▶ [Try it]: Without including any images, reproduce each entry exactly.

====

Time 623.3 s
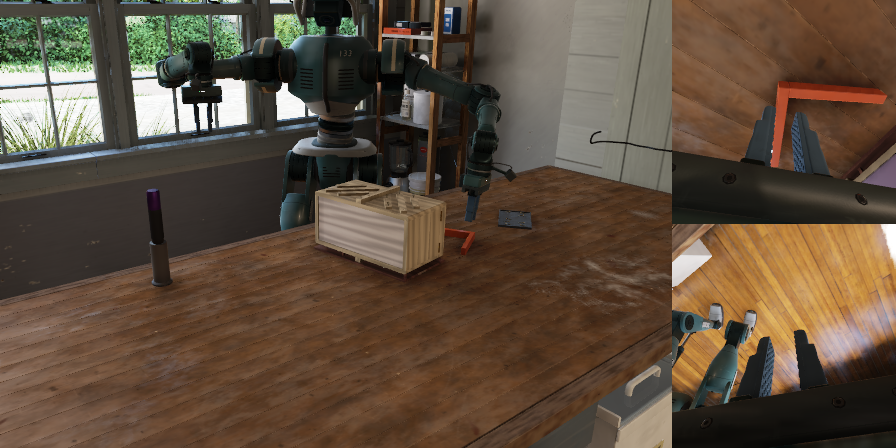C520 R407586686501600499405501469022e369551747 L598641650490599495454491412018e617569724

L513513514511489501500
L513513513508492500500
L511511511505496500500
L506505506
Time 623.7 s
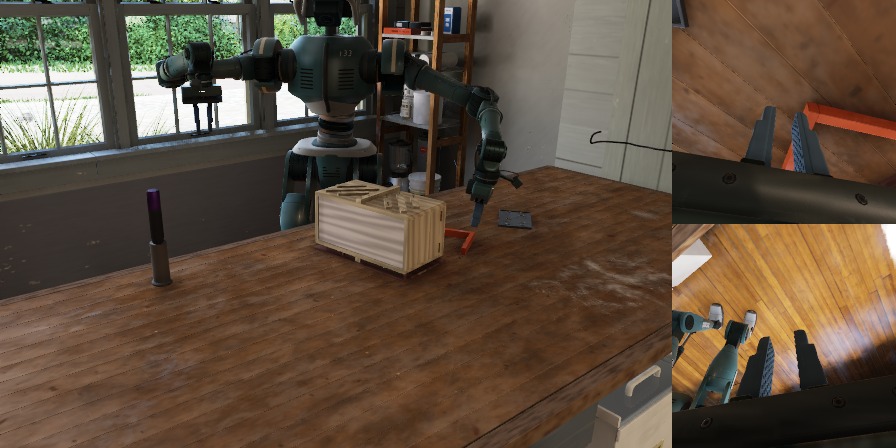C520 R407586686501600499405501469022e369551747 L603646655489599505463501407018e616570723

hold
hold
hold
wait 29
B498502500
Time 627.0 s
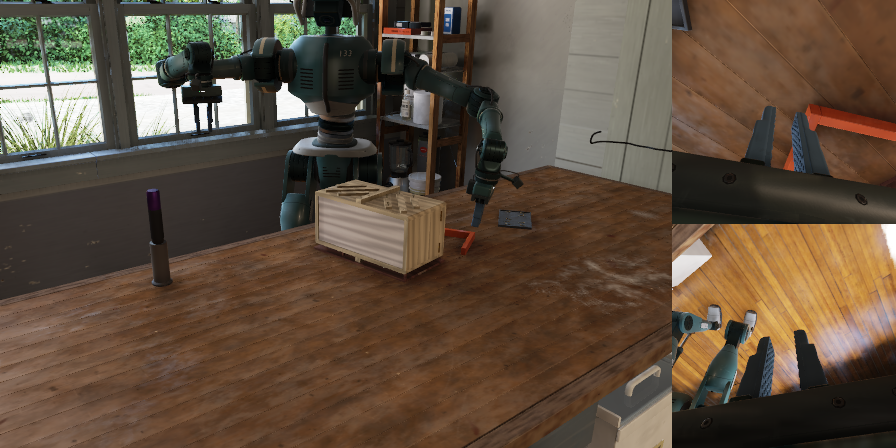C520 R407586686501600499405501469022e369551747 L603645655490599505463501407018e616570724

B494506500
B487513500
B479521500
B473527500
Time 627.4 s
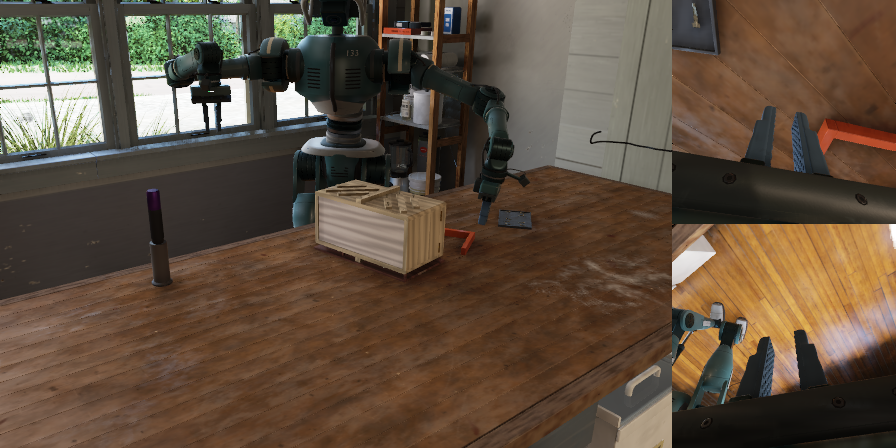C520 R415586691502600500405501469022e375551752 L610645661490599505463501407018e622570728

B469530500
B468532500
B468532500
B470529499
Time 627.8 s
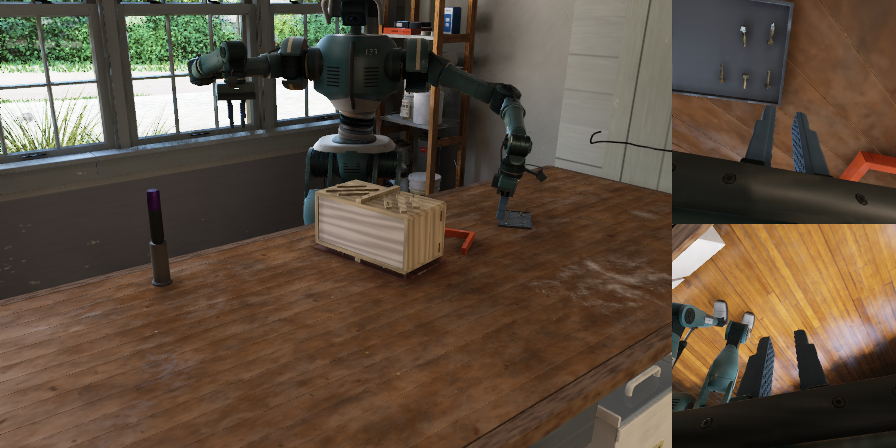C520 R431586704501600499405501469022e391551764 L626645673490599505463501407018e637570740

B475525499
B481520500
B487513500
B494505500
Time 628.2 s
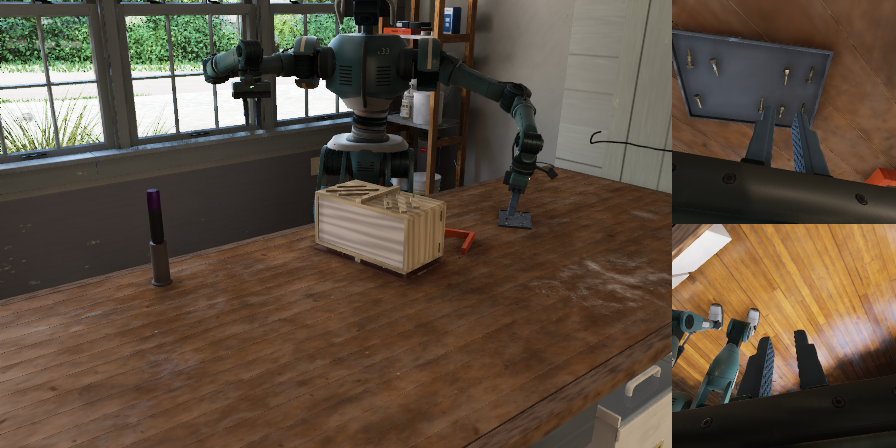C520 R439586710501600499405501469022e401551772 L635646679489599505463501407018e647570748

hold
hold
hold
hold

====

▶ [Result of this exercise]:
Time 623.3 s
C520 R407586686501600499405501469022e369551747 L598641650490599495454491412018e617569724

L513513514511489501500
L513513513508492500500
L511511511505496500500
L506505506
Time 623.7 s
C520 R407586686501600499405501469022e369551747 L603646655489599505463501407018e616570723

hold
hold
hold
wait 29
B498502500
Time 627.0 s
C520 R407586686501600499405501469022e369551747 L603645655490599505463501407018e616570724

B494506500
B487513500
B479521500
B473527500
Time 627.4 s
C520 R415586691502600500405501469022e375551752 L610645661490599505463501407018e622570728

B469530500
B468532500
B468532500
B470529499
Time 627.8 s
C520 R431586704501600499405501469022e391551764 L626645673490599505463501407018e637570740

B475525499
B481520500
B487513500
B494505500
Time 628.2 s
C520 R439586710501600499405501469022e401551772 L635646679489599505463501407018e647570748

hold
hold
hold
hold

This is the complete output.